I've been really interested in utilising ModSquad, an example patch for MaxMSP for ways other than remixing Amen Breaks, so I recorded four different sounds (a road, a sink full of water, and two tracks of me making mouth sounds). I paulstretched the road sounds in Audacity, while the rest were chucked straight into ModSquad. When in ModSquad, I mapped the "beats per loop", "bpm", "quick tempo", "pitch bend" and the volume to different knobs and played around for about 7 minutes for each track. I really enjoyed playing with knobs (insert funny joke here) when it comes to MaxMSP, it feels like a way to get away from the keyboard and tuning and it also just sounds wacky and fun, which I enjoy.
The beats per loop function, which signifies how many beats there are in a soundfile, when improvising around, can act as an interesting speed up or slow down function. From what I can gather, it sections off the soundfile into that number of beats. I'm not going to pretend that I understand all the complicated math behind it, but it is really good if you want to get to a specific part of the sound file. Say the file has a couple seconds of silence, if the beats per loop value is lowered, it skips quicker to the next part. Also, for pitched sounds, lowering the beats per loop give it that iconic sped up sound, like a VHS rewinding very quickly, which can be played with a lot.
The bpm function is similar to the beats per loop just in a more nuanced sense, and thus a change in input isn't that noticeable (to me at least). It is also a shame that due to me using a MIDI controller, the bpm can only go up to 127, which isn't that fast (again, to me at least). What is fun to pair it up with is the quick tempo function. Now I have almost zero clue how this functions (something to do with creating a tempo based on the beats per loop?), but the bpm function can override the quick tempo, and the quick tempo can override the bpm, and thus moving them both (often in different directions), the fight for control over the tempo between the two controls creates glitching effect, where the soundfile changes from one to another as quickly as it can handle. The flickering sound is used a lot throughout the various improvisations.

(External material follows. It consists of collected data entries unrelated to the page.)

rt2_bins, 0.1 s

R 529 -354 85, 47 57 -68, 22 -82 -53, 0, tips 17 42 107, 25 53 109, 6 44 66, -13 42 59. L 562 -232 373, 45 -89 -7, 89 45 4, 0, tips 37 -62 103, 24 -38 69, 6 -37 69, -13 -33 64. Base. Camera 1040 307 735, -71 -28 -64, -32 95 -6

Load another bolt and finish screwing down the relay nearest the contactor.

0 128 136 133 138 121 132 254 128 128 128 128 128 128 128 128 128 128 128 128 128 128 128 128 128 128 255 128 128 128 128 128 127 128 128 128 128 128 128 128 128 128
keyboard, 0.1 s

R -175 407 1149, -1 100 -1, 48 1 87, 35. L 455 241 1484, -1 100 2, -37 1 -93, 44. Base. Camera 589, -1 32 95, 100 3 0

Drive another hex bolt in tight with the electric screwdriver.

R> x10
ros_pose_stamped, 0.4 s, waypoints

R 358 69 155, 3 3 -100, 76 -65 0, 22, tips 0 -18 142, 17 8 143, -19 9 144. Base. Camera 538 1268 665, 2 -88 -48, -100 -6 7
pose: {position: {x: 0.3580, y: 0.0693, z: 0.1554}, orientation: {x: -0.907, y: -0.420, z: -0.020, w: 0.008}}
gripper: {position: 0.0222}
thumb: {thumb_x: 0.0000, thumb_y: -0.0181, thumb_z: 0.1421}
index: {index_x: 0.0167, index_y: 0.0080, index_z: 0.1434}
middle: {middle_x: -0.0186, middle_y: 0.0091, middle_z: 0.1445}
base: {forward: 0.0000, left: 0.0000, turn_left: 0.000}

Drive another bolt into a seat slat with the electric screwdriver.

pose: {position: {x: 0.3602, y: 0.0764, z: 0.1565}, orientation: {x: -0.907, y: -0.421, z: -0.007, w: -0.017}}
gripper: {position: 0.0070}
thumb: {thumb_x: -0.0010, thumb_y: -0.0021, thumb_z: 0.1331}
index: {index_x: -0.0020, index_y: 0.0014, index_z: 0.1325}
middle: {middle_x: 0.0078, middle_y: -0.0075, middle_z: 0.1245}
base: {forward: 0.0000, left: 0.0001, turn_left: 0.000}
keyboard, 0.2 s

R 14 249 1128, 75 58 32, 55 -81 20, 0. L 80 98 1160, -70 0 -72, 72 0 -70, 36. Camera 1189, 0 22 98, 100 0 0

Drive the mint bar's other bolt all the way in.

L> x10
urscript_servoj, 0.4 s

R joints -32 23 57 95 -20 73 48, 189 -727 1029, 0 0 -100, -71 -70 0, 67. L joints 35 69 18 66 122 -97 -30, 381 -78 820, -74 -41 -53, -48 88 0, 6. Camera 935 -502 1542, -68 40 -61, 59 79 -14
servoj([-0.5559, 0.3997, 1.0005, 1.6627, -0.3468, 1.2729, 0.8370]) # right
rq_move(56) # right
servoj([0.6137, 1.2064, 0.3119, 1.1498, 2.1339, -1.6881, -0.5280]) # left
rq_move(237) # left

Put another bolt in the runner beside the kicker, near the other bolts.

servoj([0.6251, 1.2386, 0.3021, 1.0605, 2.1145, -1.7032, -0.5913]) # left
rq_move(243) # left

If the beats per loop is at zero, and the bpm is moved to another number, an oscillating sound will be created as the program attempts to split the soundfile into 0. The pitch can sadly not be altered, although playing around with the pitch bend does make it go all crackly.
After I recorded all four of the improvisations, I moved all of the tracks onto a REAPER project and added a slight bit of compression onto the master to even things all out. The name dirt soul means nothing, it was just on my list for potential cool song names.